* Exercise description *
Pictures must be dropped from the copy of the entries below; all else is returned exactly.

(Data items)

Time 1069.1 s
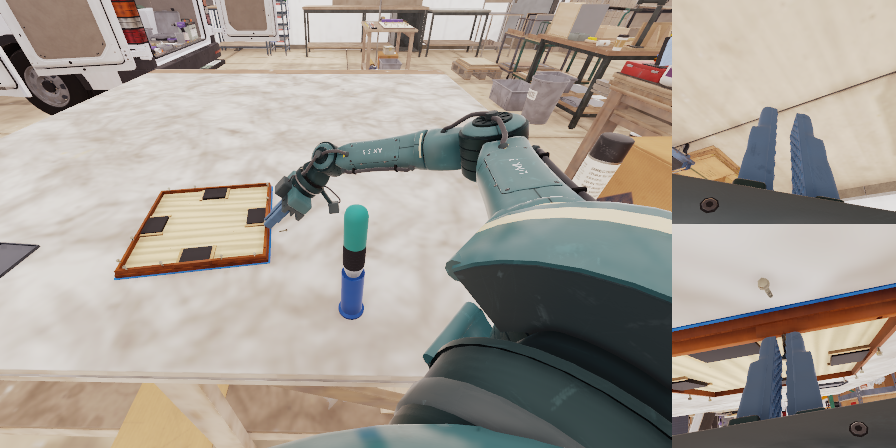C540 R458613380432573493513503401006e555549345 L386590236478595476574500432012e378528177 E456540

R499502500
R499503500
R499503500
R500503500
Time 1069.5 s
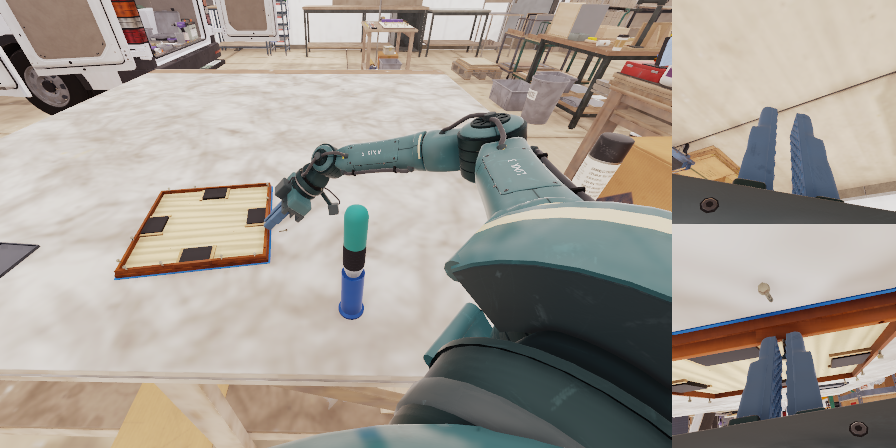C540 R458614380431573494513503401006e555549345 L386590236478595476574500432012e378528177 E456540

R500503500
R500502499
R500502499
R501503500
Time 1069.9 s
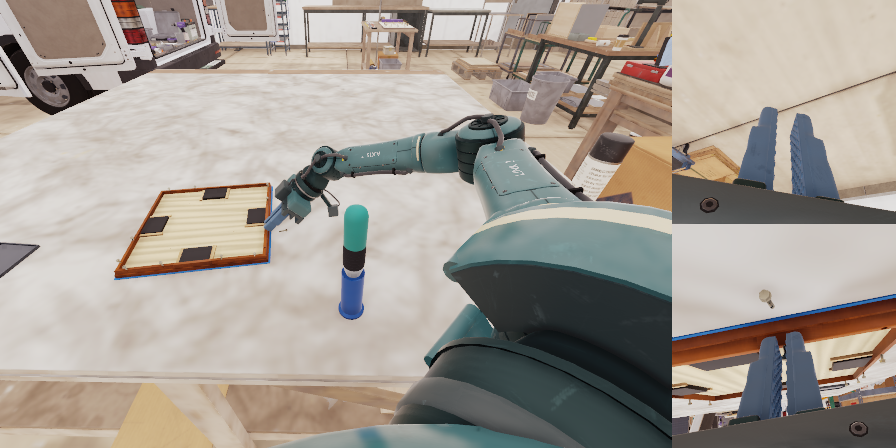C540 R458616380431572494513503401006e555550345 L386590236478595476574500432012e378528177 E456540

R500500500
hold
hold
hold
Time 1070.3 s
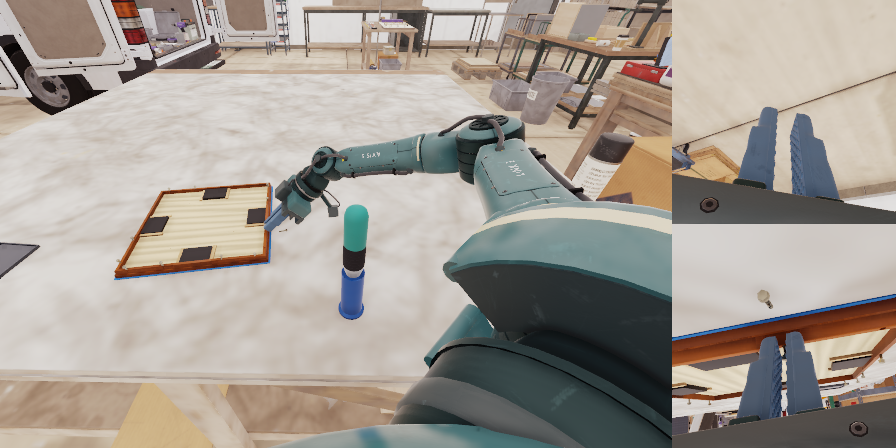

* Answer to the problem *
Time 1069.1 s
C540 R458613380432573493513503401006e555549345 L386590236478595476574500432012e378528177 E456540

R499502500
R499503500
R499503500
R500503500
Time 1069.5 s
C540 R458614380431573494513503401006e555549345 L386590236478595476574500432012e378528177 E456540

R500503500
R500502499
R500502499
R501503500
Time 1069.9 s
C540 R458616380431572494513503401006e555550345 L386590236478595476574500432012e378528177 E456540

R500500500
hold
hold
hold
Time 1070.3 s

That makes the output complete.